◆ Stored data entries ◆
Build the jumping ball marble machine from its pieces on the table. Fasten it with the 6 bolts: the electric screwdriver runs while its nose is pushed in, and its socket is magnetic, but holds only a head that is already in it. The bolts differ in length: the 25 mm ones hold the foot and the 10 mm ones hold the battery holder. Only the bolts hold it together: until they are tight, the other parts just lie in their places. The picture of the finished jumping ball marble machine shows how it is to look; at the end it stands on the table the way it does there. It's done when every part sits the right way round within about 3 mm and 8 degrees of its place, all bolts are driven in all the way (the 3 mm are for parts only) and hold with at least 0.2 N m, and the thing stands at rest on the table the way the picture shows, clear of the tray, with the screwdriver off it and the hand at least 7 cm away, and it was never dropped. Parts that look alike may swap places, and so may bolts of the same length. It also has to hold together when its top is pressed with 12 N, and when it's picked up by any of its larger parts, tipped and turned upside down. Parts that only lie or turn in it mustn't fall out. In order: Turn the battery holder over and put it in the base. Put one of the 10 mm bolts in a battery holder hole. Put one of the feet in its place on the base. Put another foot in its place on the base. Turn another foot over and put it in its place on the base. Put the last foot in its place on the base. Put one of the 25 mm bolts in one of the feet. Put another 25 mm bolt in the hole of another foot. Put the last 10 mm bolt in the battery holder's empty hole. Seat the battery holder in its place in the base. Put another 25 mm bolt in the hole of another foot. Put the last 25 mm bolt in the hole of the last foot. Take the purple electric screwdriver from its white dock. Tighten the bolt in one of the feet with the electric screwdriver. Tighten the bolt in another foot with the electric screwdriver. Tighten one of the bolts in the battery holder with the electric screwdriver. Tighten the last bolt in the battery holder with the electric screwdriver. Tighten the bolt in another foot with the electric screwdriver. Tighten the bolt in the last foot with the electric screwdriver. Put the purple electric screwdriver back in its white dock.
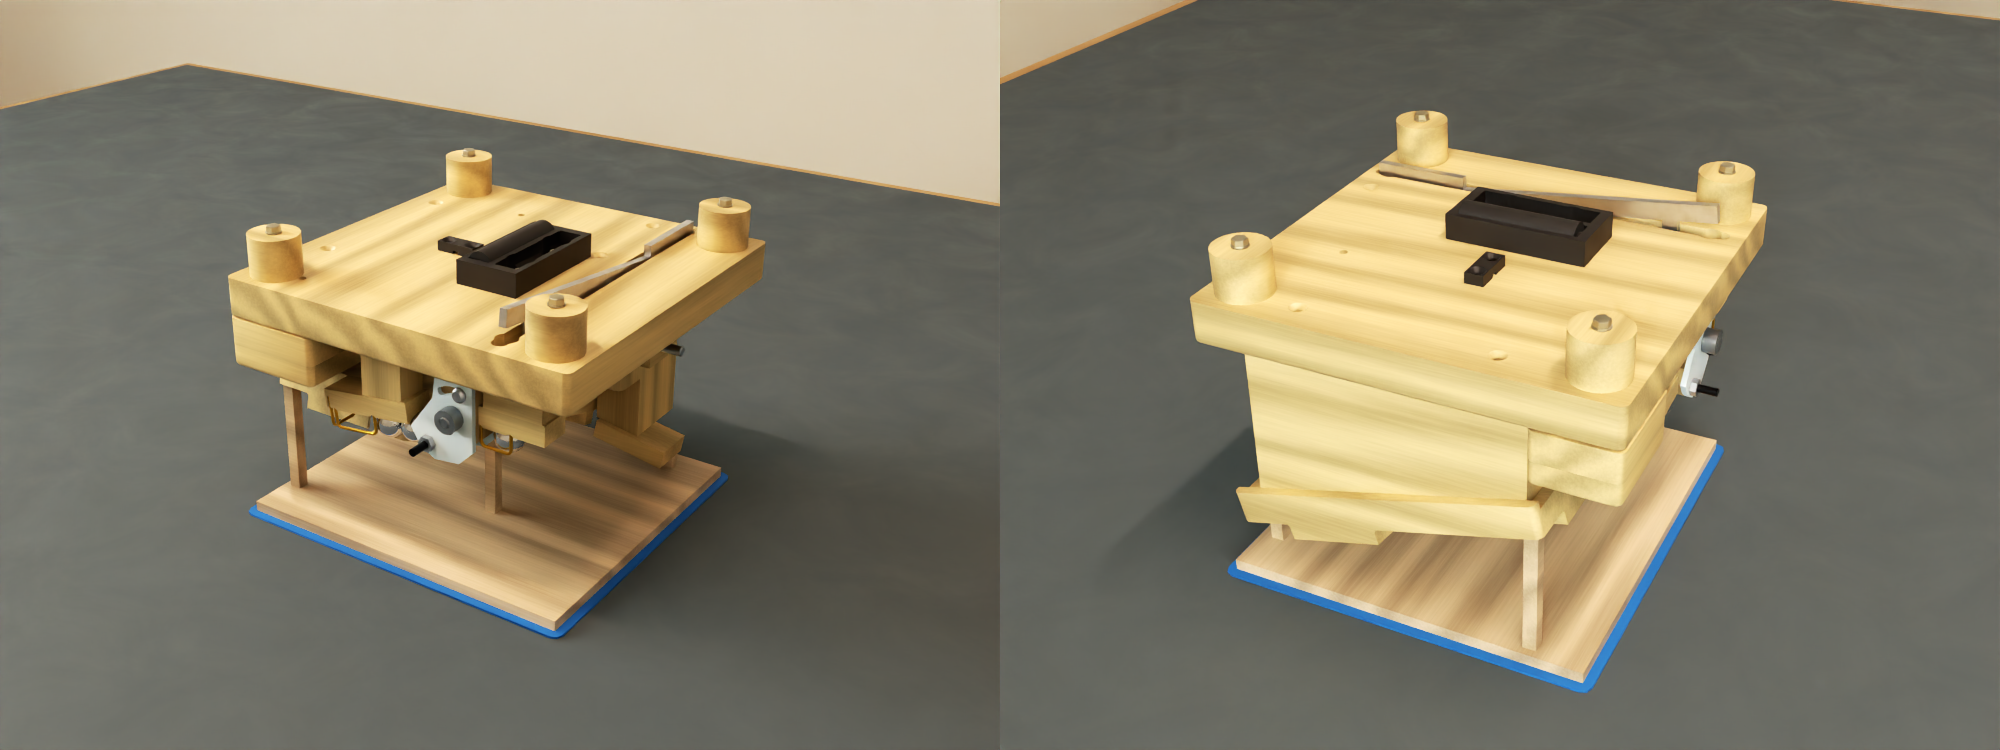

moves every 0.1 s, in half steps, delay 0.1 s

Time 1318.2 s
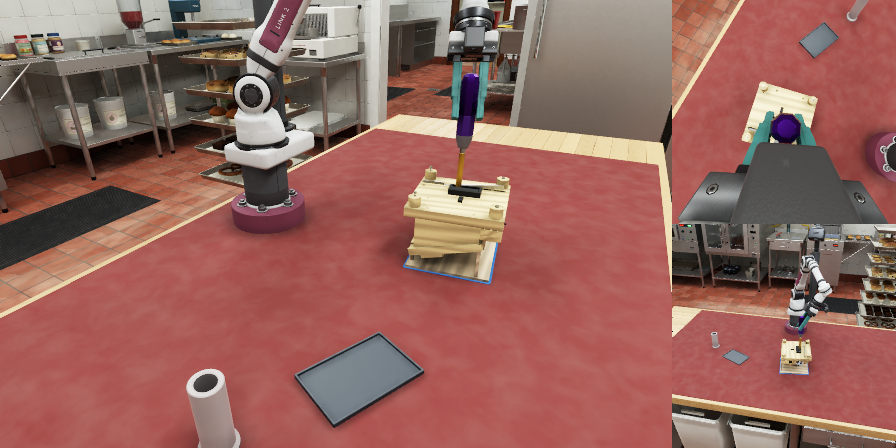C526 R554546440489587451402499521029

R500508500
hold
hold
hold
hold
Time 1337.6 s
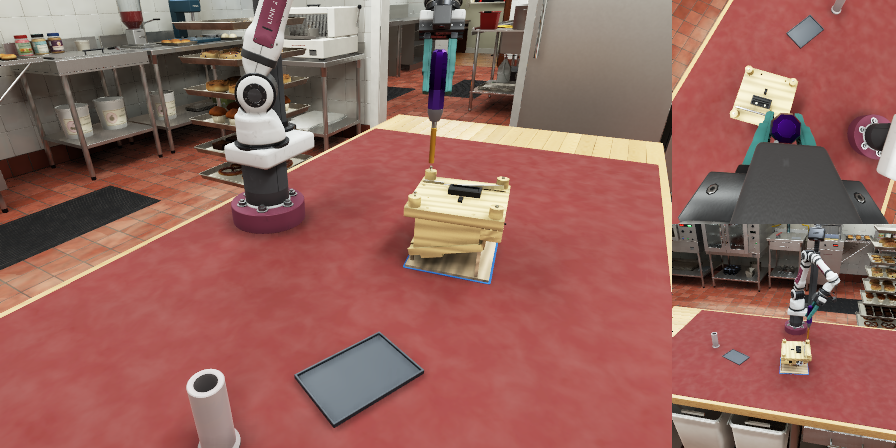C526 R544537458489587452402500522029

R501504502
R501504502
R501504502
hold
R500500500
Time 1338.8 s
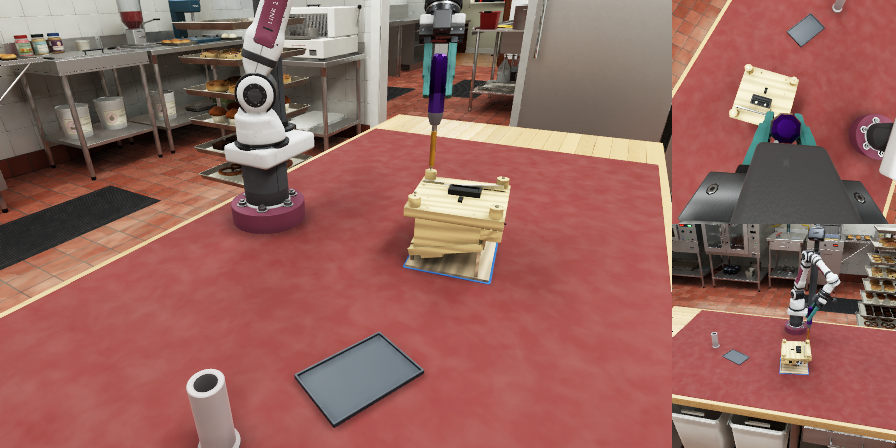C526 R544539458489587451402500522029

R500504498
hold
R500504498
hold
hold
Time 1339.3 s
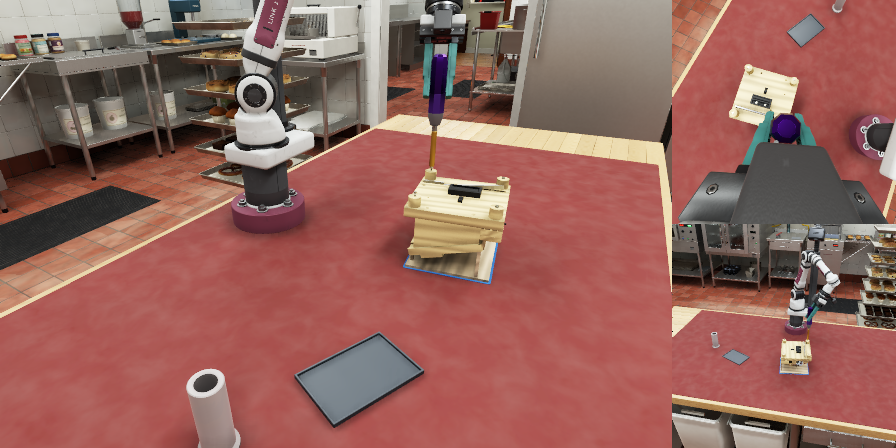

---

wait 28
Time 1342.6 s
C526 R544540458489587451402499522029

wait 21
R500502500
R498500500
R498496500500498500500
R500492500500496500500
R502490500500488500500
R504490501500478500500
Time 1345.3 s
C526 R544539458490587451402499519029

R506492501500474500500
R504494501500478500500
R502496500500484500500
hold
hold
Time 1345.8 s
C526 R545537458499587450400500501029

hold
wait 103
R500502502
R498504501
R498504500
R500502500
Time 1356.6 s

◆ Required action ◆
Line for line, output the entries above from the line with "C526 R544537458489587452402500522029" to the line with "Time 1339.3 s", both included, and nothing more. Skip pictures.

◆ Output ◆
C526 R544537458489587452402500522029

R501504502
R501504502
R501504502
hold
R500500500
Time 1338.8 s
C526 R544539458489587451402500522029

R500504498
hold
R500504498
hold
hold
Time 1339.3 s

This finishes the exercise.